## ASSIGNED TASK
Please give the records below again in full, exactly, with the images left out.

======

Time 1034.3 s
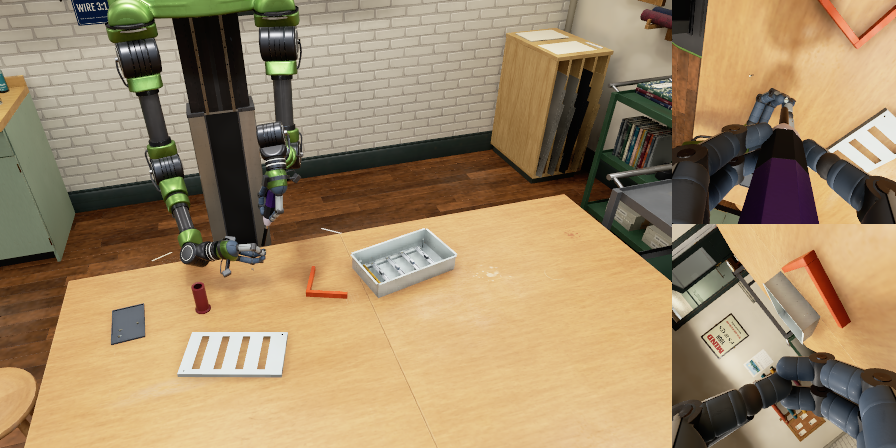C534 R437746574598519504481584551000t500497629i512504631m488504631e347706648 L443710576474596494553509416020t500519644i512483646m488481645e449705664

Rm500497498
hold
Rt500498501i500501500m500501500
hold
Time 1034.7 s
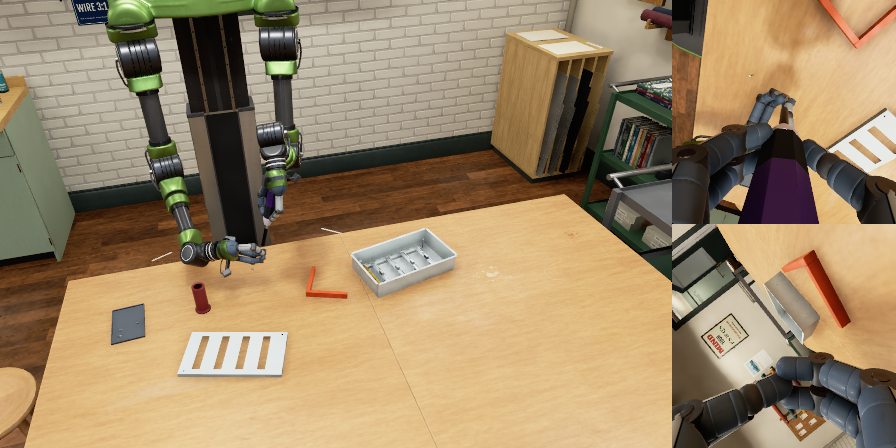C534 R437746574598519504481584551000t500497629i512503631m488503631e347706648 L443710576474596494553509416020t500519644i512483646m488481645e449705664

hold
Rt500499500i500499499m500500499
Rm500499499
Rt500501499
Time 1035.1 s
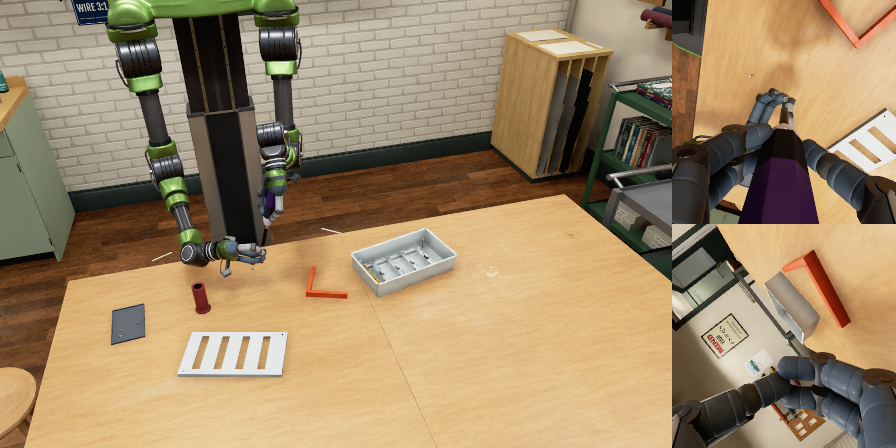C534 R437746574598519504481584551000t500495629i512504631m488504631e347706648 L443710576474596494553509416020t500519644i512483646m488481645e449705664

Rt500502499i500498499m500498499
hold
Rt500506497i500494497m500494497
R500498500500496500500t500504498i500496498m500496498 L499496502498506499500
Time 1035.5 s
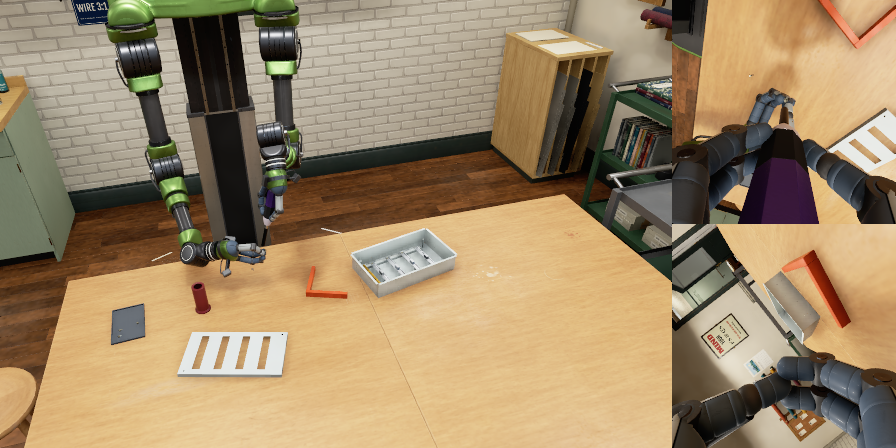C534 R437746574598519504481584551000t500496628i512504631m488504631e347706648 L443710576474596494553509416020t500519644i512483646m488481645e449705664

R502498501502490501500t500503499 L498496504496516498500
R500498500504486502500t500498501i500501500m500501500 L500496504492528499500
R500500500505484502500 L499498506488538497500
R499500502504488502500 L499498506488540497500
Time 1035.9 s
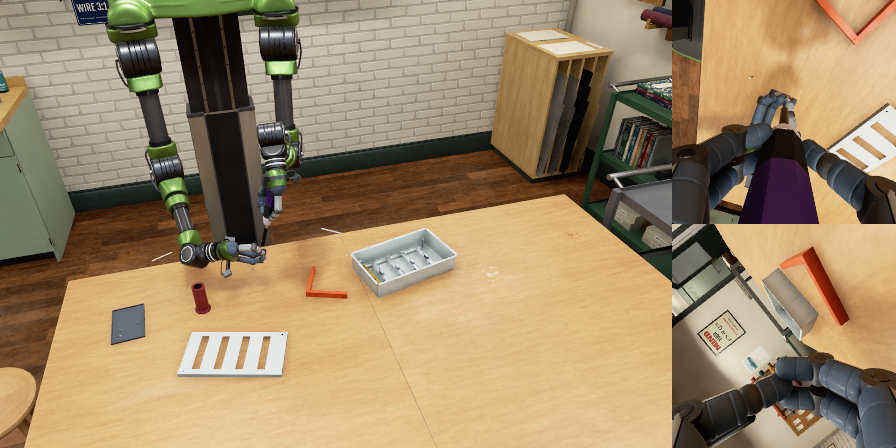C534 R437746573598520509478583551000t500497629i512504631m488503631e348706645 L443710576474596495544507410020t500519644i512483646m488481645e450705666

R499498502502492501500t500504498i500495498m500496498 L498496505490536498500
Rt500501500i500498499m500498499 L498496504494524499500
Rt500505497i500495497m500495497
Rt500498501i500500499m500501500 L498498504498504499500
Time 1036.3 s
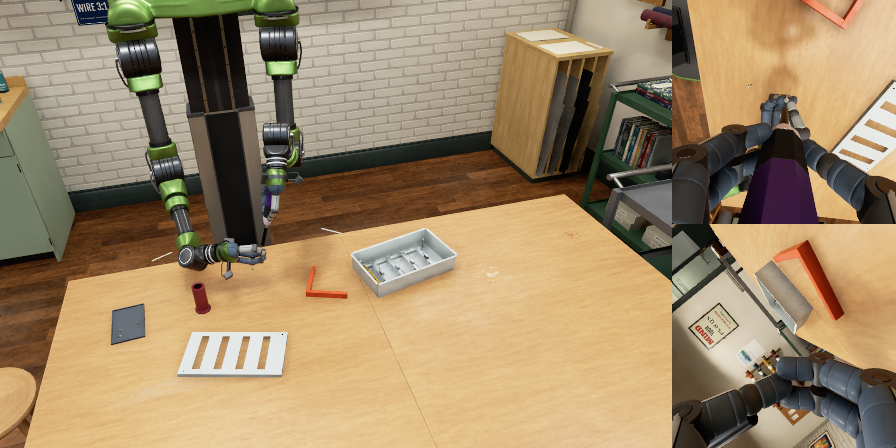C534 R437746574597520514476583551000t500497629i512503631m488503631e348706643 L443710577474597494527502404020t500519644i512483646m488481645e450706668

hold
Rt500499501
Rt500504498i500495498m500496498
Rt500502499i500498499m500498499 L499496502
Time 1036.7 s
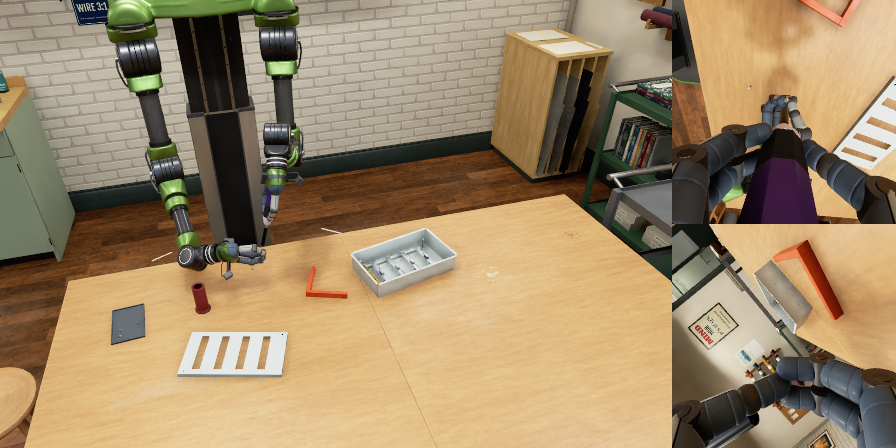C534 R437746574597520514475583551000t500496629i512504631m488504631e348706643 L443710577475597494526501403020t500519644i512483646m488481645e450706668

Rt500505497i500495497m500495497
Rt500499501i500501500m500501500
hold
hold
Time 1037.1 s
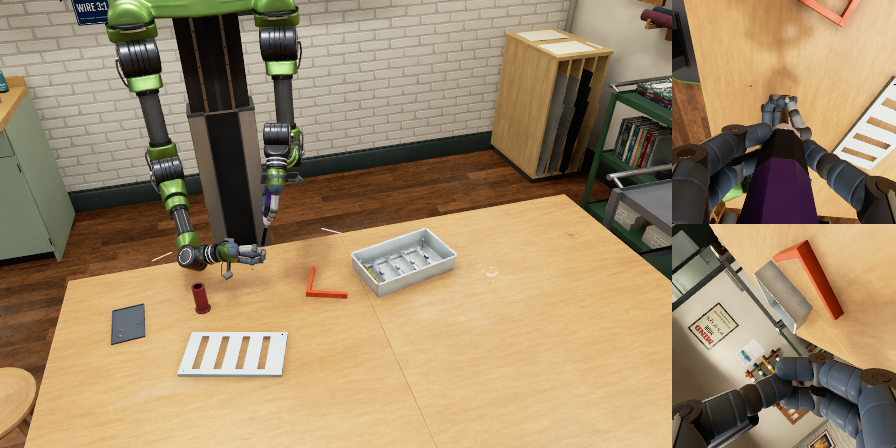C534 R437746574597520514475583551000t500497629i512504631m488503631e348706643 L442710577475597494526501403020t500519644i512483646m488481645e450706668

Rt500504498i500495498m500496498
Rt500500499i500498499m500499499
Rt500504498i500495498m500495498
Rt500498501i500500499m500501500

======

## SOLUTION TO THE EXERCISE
Time 1034.3 s
C534 R437746574598519504481584551000t500497629i512504631m488504631e347706648 L443710576474596494553509416020t500519644i512483646m488481645e449705664

Rm500497498
hold
Rt500498501i500501500m500501500
hold
Time 1034.7 s
C534 R437746574598519504481584551000t500497629i512503631m488503631e347706648 L443710576474596494553509416020t500519644i512483646m488481645e449705664

hold
Rt500499500i500499499m500500499
Rm500499499
Rt500501499
Time 1035.1 s
C534 R437746574598519504481584551000t500495629i512504631m488504631e347706648 L443710576474596494553509416020t500519644i512483646m488481645e449705664

Rt500502499i500498499m500498499
hold
Rt500506497i500494497m500494497
R500498500500496500500t500504498i500496498m500496498 L499496502498506499500
Time 1035.5 s
C534 R437746574598519504481584551000t500496628i512504631m488504631e347706648 L443710576474596494553509416020t500519644i512483646m488481645e449705664

R502498501502490501500t500503499 L498496504496516498500
R500498500504486502500t500498501i500501500m500501500 L500496504492528499500
R500500500505484502500 L499498506488538497500
R499500502504488502500 L499498506488540497500
Time 1035.9 s
C534 R437746573598520509478583551000t500497629i512504631m488503631e348706645 L443710576474596495544507410020t500519644i512483646m488481645e450705666

R499498502502492501500t500504498i500495498m500496498 L498496505490536498500
Rt500501500i500498499m500498499 L498496504494524499500
Rt500505497i500495497m500495497
Rt500498501i500500499m500501500 L498498504498504499500
Time 1036.3 s
C534 R437746574597520514476583551000t500497629i512503631m488503631e348706643 L443710577474597494527502404020t500519644i512483646m488481645e450706668

hold
Rt500499501
Rt500504498i500495498m500496498
Rt500502499i500498499m500498499 L499496502
Time 1036.7 s
C534 R437746574597520514475583551000t500496629i512504631m488504631e348706643 L443710577475597494526501403020t500519644i512483646m488481645e450706668

Rt500505497i500495497m500495497
Rt500499501i500501500m500501500
hold
hold
Time 1037.1 s
C534 R437746574597520514475583551000t500497629i512504631m488503631e348706643 L442710577475597494526501403020t500519644i512483646m488481645e450706668

Rt500504498i500495498m500496498
Rt500500499i500498499m500499499
Rt500504498i500495498m500495498
Rt500498501i500500499m500501500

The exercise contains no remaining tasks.